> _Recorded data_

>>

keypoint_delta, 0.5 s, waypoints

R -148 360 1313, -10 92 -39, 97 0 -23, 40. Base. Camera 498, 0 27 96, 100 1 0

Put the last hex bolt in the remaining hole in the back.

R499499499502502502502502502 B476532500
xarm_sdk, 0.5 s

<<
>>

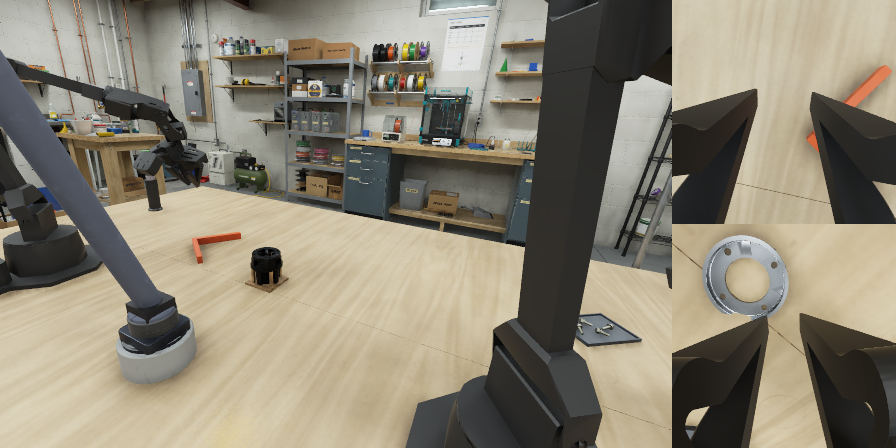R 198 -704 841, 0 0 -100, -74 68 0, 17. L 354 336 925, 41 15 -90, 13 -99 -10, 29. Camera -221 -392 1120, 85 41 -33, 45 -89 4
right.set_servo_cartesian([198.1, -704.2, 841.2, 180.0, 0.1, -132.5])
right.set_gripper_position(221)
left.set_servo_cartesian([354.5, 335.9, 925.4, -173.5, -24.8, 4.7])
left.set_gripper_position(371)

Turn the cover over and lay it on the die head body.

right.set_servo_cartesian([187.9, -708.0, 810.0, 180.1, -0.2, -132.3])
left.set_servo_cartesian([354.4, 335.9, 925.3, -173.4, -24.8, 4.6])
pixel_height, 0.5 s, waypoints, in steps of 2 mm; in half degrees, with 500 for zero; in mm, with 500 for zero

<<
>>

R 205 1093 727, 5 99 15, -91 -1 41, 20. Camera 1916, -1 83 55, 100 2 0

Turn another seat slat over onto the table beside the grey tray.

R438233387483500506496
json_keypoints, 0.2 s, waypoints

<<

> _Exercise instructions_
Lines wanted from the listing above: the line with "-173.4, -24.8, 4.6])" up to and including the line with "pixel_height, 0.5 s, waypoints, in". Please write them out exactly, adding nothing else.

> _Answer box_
left.set_servo_cartesian([354.4, 335.9, 925.3, -173.4, -24.8, 4.6])
pixel_height, 0.5 s, waypoints, in steps of 2 mm; in half degrees, with 500 for zero; in mm, with 500 for zero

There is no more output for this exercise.